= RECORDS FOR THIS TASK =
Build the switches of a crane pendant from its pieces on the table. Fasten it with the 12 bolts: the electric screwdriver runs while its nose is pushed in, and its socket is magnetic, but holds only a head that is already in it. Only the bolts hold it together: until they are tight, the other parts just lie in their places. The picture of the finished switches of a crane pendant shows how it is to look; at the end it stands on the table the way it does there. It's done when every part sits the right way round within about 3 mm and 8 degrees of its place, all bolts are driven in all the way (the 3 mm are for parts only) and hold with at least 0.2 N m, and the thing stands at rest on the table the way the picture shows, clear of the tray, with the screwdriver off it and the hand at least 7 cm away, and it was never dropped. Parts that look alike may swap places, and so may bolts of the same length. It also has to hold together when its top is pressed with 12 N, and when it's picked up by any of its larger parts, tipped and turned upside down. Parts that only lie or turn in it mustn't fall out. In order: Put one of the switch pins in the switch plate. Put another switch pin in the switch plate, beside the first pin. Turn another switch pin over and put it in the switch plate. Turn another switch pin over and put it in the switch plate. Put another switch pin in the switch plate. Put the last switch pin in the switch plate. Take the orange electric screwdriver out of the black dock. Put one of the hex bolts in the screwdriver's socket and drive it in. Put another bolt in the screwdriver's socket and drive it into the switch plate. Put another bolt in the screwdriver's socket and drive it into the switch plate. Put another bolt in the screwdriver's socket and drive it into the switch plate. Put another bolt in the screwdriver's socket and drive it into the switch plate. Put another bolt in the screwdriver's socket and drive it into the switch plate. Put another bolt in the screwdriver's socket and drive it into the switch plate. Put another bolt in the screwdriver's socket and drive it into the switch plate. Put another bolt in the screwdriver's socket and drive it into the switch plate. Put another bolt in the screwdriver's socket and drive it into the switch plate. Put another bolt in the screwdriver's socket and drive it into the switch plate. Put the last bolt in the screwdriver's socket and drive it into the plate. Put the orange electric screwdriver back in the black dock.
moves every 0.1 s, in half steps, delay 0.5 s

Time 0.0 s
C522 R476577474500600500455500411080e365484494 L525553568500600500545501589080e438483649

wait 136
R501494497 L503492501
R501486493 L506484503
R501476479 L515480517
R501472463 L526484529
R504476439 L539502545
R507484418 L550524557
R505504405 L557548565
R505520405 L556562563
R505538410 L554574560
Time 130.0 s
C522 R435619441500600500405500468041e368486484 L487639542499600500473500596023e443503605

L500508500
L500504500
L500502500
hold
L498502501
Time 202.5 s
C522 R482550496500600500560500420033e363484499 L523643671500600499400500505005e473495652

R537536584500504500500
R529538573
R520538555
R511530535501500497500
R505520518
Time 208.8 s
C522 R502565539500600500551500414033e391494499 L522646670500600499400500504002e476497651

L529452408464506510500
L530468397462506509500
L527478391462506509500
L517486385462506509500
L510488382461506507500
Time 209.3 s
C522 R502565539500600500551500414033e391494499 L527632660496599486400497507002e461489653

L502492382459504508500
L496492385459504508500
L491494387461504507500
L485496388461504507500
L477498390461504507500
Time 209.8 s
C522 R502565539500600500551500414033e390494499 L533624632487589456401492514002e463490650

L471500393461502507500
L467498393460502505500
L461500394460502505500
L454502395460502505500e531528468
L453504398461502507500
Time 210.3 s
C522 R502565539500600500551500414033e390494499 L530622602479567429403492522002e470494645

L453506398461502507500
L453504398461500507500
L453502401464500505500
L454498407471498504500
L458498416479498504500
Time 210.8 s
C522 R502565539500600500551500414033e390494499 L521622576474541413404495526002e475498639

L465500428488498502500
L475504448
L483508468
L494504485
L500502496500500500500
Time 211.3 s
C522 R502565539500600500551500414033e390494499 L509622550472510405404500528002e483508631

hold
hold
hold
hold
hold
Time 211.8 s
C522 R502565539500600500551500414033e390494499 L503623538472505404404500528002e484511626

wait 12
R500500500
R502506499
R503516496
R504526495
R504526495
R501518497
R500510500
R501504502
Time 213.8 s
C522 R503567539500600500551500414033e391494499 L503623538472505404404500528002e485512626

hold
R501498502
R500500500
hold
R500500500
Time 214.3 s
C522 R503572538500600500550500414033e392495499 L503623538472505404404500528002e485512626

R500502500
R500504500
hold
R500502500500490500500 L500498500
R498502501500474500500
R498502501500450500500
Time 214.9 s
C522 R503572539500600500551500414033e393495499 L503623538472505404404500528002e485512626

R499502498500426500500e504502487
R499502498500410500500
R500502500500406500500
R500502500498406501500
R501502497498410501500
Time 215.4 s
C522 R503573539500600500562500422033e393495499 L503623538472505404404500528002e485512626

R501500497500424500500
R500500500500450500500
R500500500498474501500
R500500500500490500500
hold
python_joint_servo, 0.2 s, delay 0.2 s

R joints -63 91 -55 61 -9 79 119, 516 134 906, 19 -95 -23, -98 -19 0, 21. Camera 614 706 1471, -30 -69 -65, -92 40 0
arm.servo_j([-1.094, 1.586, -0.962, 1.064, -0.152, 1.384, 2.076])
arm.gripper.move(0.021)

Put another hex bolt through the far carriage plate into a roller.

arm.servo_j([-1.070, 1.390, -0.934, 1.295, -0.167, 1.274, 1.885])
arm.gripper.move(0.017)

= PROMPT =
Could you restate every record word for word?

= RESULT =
Build the switches of a crane pendant from its pieces on the table. Fasten it with the 12 bolts: the electric screwdriver runs while its nose is pushed in, and its socket is magnetic, but holds only a head that is already in it. Only the bolts hold it together: until they are tight, the other parts just lie in their places. The picture of the finished switches of a crane pendant shows how it is to look; at the end it stands on the table the way it does there. It's done when every part sits the right way round within about 3 mm and 8 degrees of its place, all bolts are driven in all the way (the 3 mm are for parts only) and hold with at least 0.2 N m, and the thing stands at rest on the table the way the picture shows, clear of the tray, with the screwdriver off it and the hand at least 7 cm away, and it was never dropped. Parts that look alike may swap places, and so may bolts of the same length. It also has to hold together when its top is pressed with 12 N, and when it's picked up by any of its larger parts, tipped and turned upside down. Parts that only lie or turn in it mustn't fall out. In order: Put one of the switch pins in the switch plate. Put another switch pin in the switch plate, beside the first pin. Turn another switch pin over and put it in the switch plate. Turn another switch pin over and put it in the switch plate. Put another switch pin in the switch plate. Put the last switch pin in the switch plate. Take the orange electric screwdriver out of the black dock. Put one of the hex bolts in the screwdriver's socket and drive it in. Put another bolt in the screwdriver's socket and drive it into the switch plate. Put another bolt in the screwdriver's socket and drive it into the switch plate. Put another bolt in the screwdriver's socket and drive it into the switch plate. Put another bolt in the screwdriver's socket and drive it into the switch plate. Put another bolt in the screwdriver's socket and drive it into the switch plate. Put another bolt in the screwdriver's socket and drive it into the switch plate. Put another bolt in the screwdriver's socket and drive it into the switch plate. Put another bolt in the screwdriver's socket and drive it into the switch plate. Put another bolt in the screwdriver's socket and drive it into the switch plate. Put another bolt in the screwdriver's socket and drive it into the switch plate. Put the last bolt in the screwdriver's socket and drive it into the plate. Put the orange electric screwdriver back in the black dock.
moves every 0.1 s, in half steps, delay 0.5 s

Time 0.0 s
C522 R476577474500600500455500411080e365484494 L525553568500600500545501589080e438483649

wait 136
R501494497 L503492501
R501486493 L506484503
R501476479 L515480517
R501472463 L526484529
R504476439 L539502545
R507484418 L550524557
R505504405 L557548565
R505520405 L556562563
R505538410 L554574560
Time 130.0 s
C522 R435619441500600500405500468041e368486484 L487639542499600500473500596023e443503605

L500508500
L500504500
L500502500
hold
L498502501
Time 202.5 s
C522 R482550496500600500560500420033e363484499 L523643671500600499400500505005e473495652

R537536584500504500500
R529538573
R520538555
R511530535501500497500
R505520518
Time 208.8 s
C522 R502565539500600500551500414033e391494499 L522646670500600499400500504002e476497651

L529452408464506510500
L530468397462506509500
L527478391462506509500
L517486385462506509500
L510488382461506507500
Time 209.3 s
C522 R502565539500600500551500414033e391494499 L527632660496599486400497507002e461489653

L502492382459504508500
L496492385459504508500
L491494387461504507500
L485496388461504507500
L477498390461504507500
Time 209.8 s
C522 R502565539500600500551500414033e390494499 L533624632487589456401492514002e463490650

L471500393461502507500
L467498393460502505500
L461500394460502505500
L454502395460502505500e531528468
L453504398461502507500
Time 210.3 s
C522 R502565539500600500551500414033e390494499 L530622602479567429403492522002e470494645

L453506398461502507500
L453504398461500507500
L453502401464500505500
L454498407471498504500
L458498416479498504500
Time 210.8 s
C522 R502565539500600500551500414033e390494499 L521622576474541413404495526002e475498639

L465500428488498502500
L475504448
L483508468
L494504485
L500502496500500500500
Time 211.3 s
C522 R502565539500600500551500414033e390494499 L509622550472510405404500528002e483508631

hold
hold
hold
hold
hold
Time 211.8 s
C522 R502565539500600500551500414033e390494499 L503623538472505404404500528002e484511626

wait 12
R500500500
R502506499
R503516496
R504526495
R504526495
R501518497
R500510500
R501504502
Time 213.8 s
C522 R503567539500600500551500414033e391494499 L503623538472505404404500528002e485512626

hold
R501498502
R500500500
hold
R500500500
Time 214.3 s
C522 R503572538500600500550500414033e392495499 L503623538472505404404500528002e485512626

R500502500
R500504500
hold
R500502500500490500500 L500498500
R498502501500474500500
R498502501500450500500
Time 214.9 s
C522 R503572539500600500551500414033e393495499 L503623538472505404404500528002e485512626

R499502498500426500500e504502487
R499502498500410500500
R500502500500406500500
R500502500498406501500
R501502497498410501500
Time 215.4 s
C522 R503573539500600500562500422033e393495499 L503623538472505404404500528002e485512626

R501500497500424500500
R500500500500450500500
R500500500498474501500
R500500500500490500500
hold
python_joint_servo, 0.2 s, delay 0.2 s

R joints -63 91 -55 61 -9 79 119, 516 134 906, 19 -95 -23, -98 -19 0, 21. Camera 614 706 1471, -30 -69 -65, -92 40 0
arm.servo_j([-1.094, 1.586, -0.962, 1.064, -0.152, 1.384, 2.076])
arm.gripper.move(0.021)

Put another hex bolt through the far carriage plate into a roller.

arm.servo_j([-1.070, 1.390, -0.934, 1.295, -0.167, 1.274, 1.885])
arm.gripper.move(0.017)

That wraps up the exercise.